Earlier this week, a rare shift in in U.S. Treasury note interest rates ignited fears of an oncoming recession and brought the Dow Jones tumbling 800 points, but indicators in California have been giving economists the jitters since as far back as May.
Wednesday’s national freak out was precipitated by an “inverted yield curve” in which two-year Treasury notes pay a higher interest rate than ten-year notes. The phenomenon indicates that investors are cynical about the long-term health of the economy, and it has preceded the last five recessions.
In California, however, the pessimism goes back much further. As Capitol Weekly reported, UCLA economist Edward Leamer wrote on June 5, “The effect of the first quarter of 2019 data is to increase the recession probabilities from near zero to 15 percent for the next year and to between 24 percent and 83 percent for the year after that. Don’t worry about the coming year; worry about the year after that.”
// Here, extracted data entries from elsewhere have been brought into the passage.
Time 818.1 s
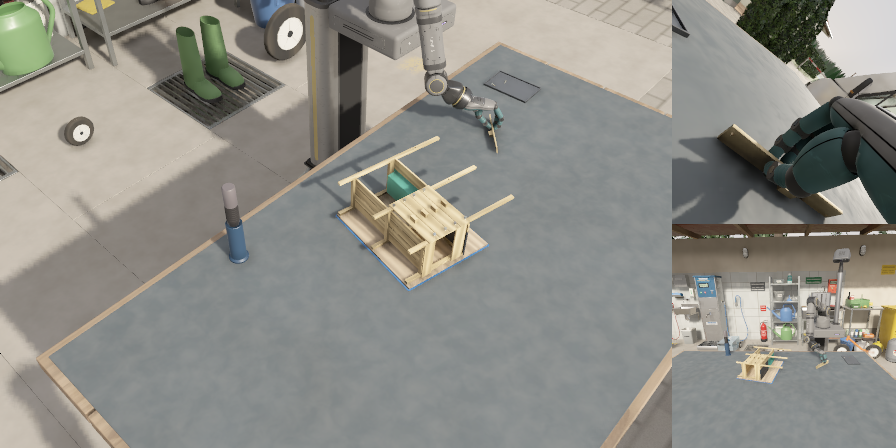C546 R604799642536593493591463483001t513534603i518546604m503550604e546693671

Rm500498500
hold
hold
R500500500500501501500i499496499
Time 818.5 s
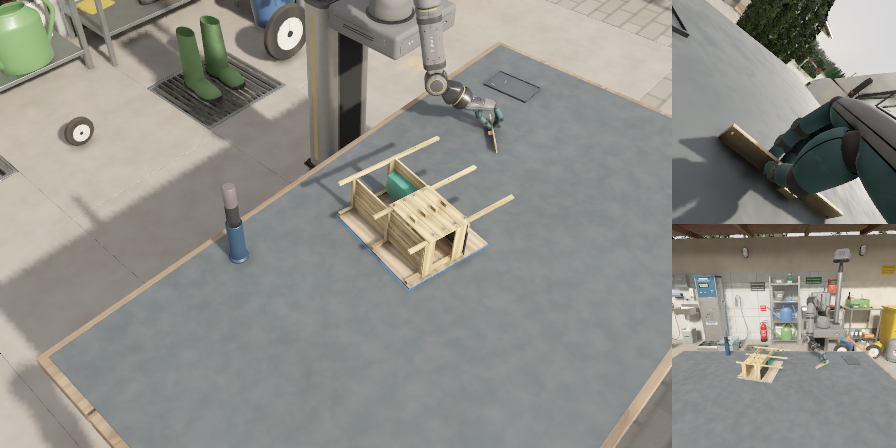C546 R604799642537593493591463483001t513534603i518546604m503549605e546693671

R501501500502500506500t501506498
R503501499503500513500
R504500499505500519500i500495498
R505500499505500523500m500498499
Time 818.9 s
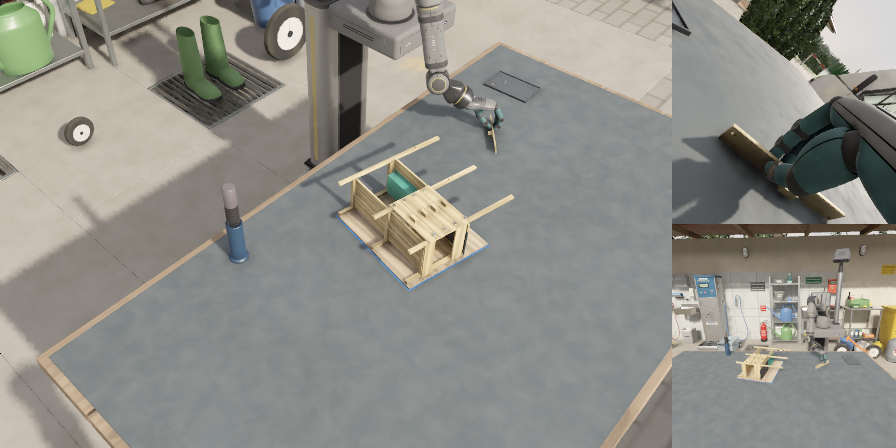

The California Chamber of Commerce painted a brighter picture in its May newsletter. “California defied naysayers by putting in another solid economic performance in 2018, but has gotten off to a slower start in 2019. This is not indicative of a pending recession, but rather the result of long brewing problems with labor force growth and rising housing costs, both of which require time to solve.”
Pundits are saying that Trump’s tariff war on China is behind the trouble, as former Labor Secretary and U.C. Berkley professor Robert Reich also predicted in May: “There is a slowdown, there’s no question about that. But if you add on to the slowdown, all of the direct and ancillary damage that comes from these tariffs, tariffs against China, retaliation from China, and tariffs that are threatened against Mexico, I mean you could easily find the American economy in a recession, certainly before the election.”
So how close are we to a recession? Julia Coronado, chief economist at MacroPolicy Perspectives, told the AP that she sees a 40 percent probability of a downturn within the next 12 months, up from 30 percent last month.
Eric Winograd, senior economist at AllianceBernstein, however, says the future isn’t necessarily all gloom: “I wouldn’t forecast a recession just on the yield curve. I would want to see other signals that point to that, but we’re not seeing them right now.”